Background: VERxVE data showed non-inferior virologic efficacy with extended release nevirapine (NVP-XR) dosed 400 mg once daily (QD) versus immediate release nevirapine (NVP-IR) 200 mg twice daily in a double-blind, non-inferiority study in treatment-naïve HIV-1-positive patients.
Objective: To study the pharmacokinetics (PK) of the NVP formulations and identify possible associations with demographic factors.

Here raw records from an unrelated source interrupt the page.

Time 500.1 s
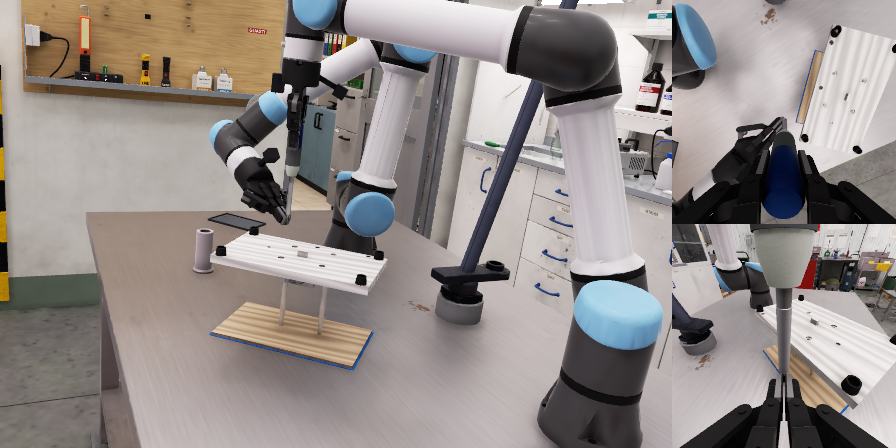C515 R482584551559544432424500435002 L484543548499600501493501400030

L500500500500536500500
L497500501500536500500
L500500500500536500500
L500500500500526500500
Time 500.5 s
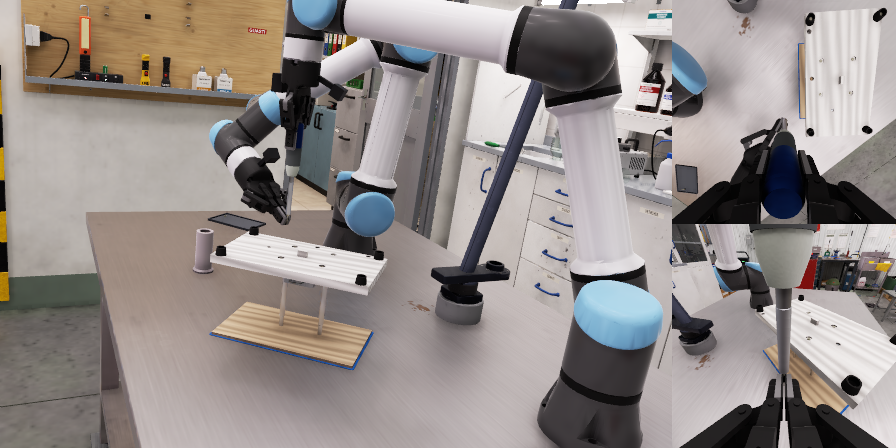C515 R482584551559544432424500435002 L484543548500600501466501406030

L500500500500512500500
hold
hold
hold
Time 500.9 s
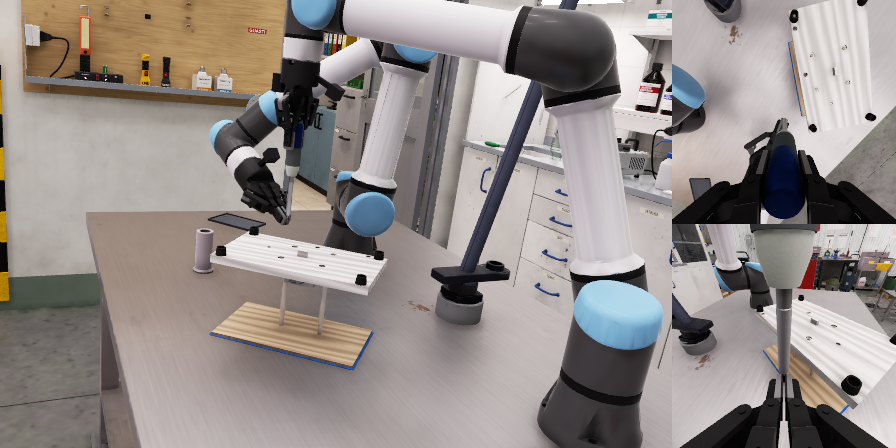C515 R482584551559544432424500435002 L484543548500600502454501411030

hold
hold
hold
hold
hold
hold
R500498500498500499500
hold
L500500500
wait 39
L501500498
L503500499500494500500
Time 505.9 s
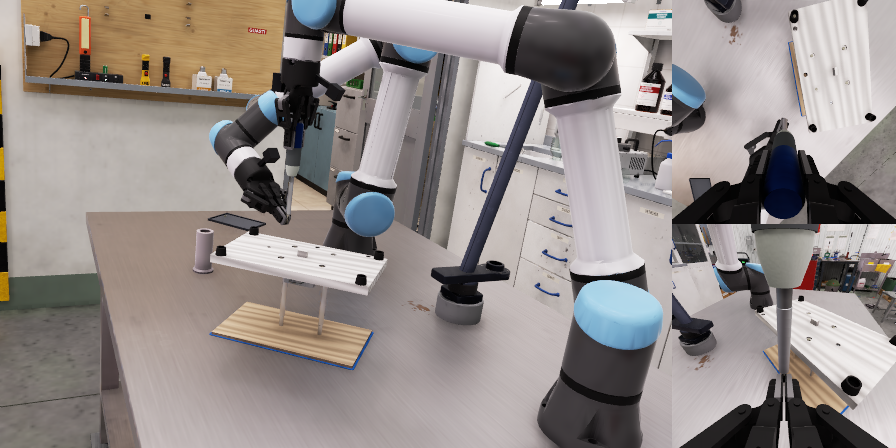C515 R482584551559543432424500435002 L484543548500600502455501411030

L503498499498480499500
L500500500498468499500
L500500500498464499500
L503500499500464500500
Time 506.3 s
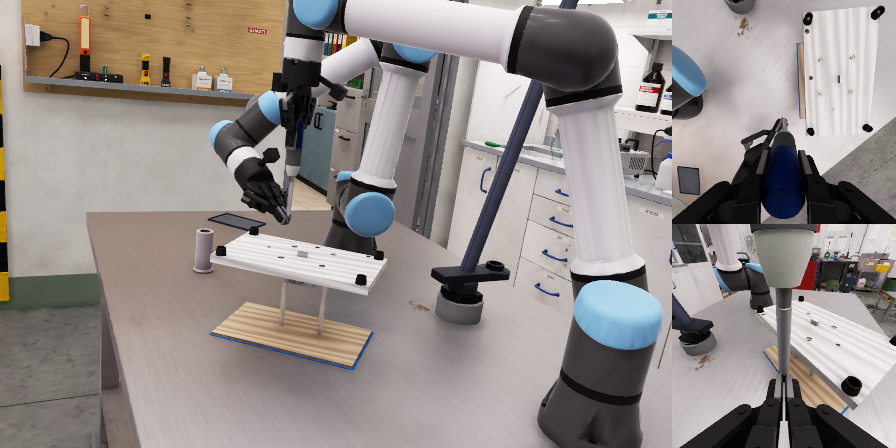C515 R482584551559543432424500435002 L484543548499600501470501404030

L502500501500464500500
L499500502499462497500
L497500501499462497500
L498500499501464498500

Methods: Patients with viral load ≥1000 copies/mL and CD4+ count > 50- <400 cells/mm3 (males) and >50- <250 cells/mm3 (females) at screening received NVP-IR 200 mg QD during a 14-day lead-in and were then stratified by baseline viral load and randomized to NVP-XR or -IR. NVP trough concentrations at steady state (SS) (Cpre,ss,N) were measured up to week 48 for all participating patients. In a PK sub-study, SS parameters - AUC0-24, Cmax, Cmin, and peak-to-trough fluctuation were obtained and analyzed with relative bioavailability assessed at week 4 by plasma collection over 24 h.

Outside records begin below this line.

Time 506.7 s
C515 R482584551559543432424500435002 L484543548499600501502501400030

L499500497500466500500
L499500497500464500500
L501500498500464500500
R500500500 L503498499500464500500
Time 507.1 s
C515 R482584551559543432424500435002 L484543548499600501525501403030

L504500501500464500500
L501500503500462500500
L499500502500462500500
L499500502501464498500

Results: Trough concentrations were stable from week 4 to week 48 for all patients (n = 1011) with both formulations, with NVP-XR/IR ratios of 0.77-0.82. Overall, 49 patients completed the PK sub-study: 24 XR and 25 IR. NVP-XR showed less peak-to-trough fluctuation (34.5%) than IR (55.2%), and lower AUC0-24, Cmin, Cmax, and trough concentrations than IR. However, no effect of SS trough concentrations was found on the virologic response proportion at least up to 1000 ng/mL. No significant association was found between NVP PK and gender, race, and viral load.
Conclusion: These data suggest NVP-XR achieves lower but effective NVP exposure compared with NVP-IR.
Keywords: Bioavailability; Extended release; HIV; Immediate release; Nevirapine; Pharmacokinetic; Virologic efficacy.